I can't even imagine that such a comment is inappropriate or controversial. Whoever decides which comments are removed needs to open their minds a little bit here.

But let me hit on something else -- is it controversial or inappropriate to say "better dead than red"? Actually, I would suggest that such a statement is completely reasonable. I was turning 18 in the mid-80s, registered for the selective service, and would not have thought twice about fighting the USSR and communism. Perhaps the person that deleted my post was not even born at that time. But for those of us that were, that feeling sticks with us. And I feel the same way today.

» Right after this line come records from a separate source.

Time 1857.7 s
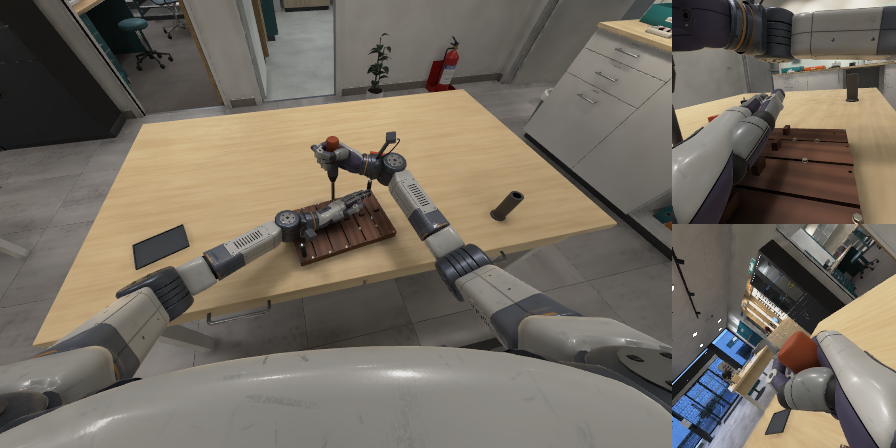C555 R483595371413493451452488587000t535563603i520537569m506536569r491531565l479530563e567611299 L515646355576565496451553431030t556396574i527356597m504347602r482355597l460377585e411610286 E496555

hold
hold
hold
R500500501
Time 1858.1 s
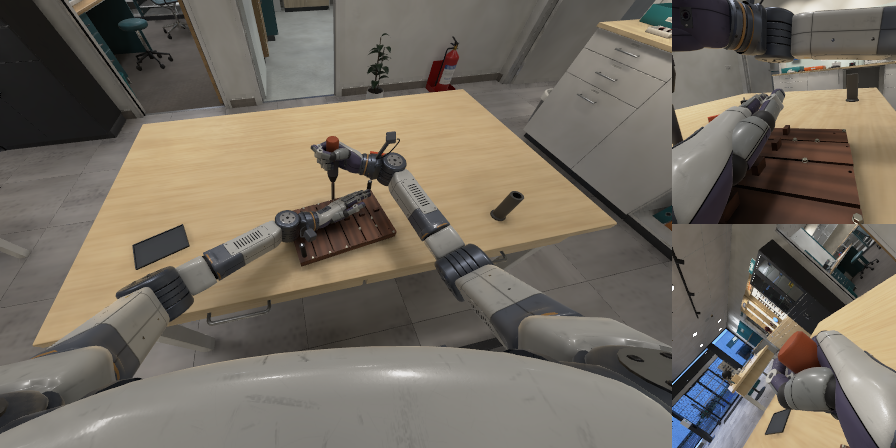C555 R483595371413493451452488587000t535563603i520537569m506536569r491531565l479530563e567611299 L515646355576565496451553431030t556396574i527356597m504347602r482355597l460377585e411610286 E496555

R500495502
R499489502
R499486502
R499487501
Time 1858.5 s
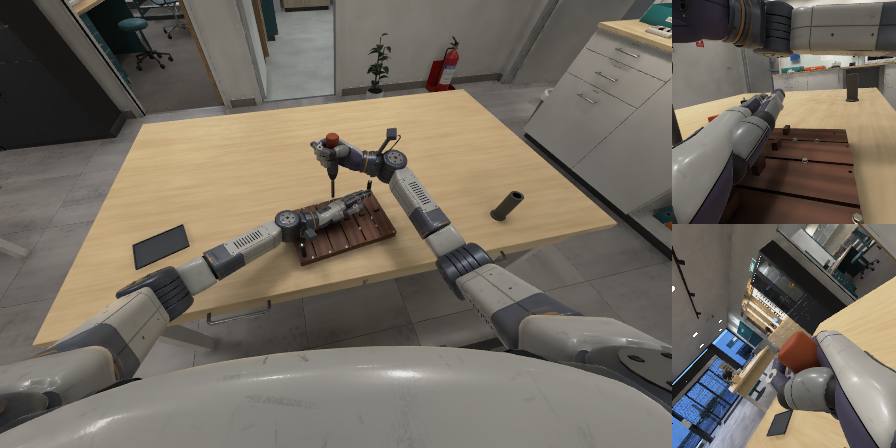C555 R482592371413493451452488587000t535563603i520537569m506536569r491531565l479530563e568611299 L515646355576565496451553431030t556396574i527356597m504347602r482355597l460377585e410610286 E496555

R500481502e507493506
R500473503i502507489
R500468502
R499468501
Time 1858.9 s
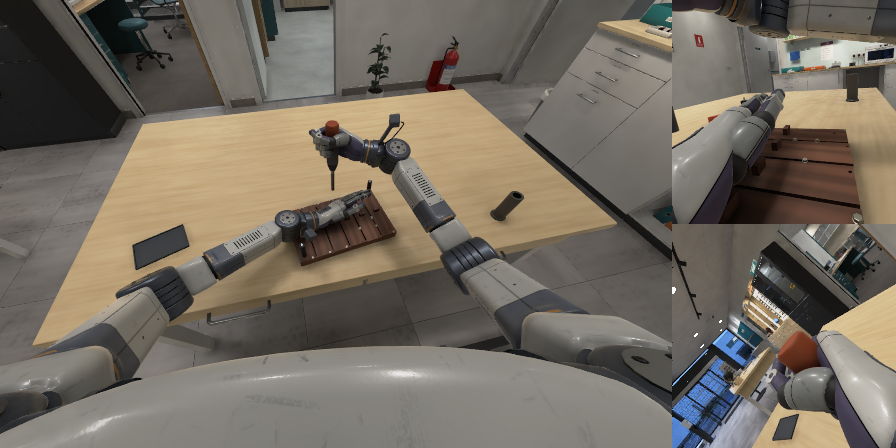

Jack Wilson 8 years, 2 months ago

Звичайно, чому не повинен я помічаю, що?

Rodney Crain 8 years, 2 months ago

Jack, Вы нашли Google Translate, да? :)

Suzi Marshall 8 years, 2 months ago

Я сподіваюся, що ми не збираємося робити це весь сезон!

Rodney Crain 8 years, 2 months ago

Ні, ні, це занадто багато роботи LOL

Rodney Crain 8 years, 2 months ago

I was not sure so my "welcome" comments were in Ukrainian, and the other in Russian (cyrillic), just to cover both bases.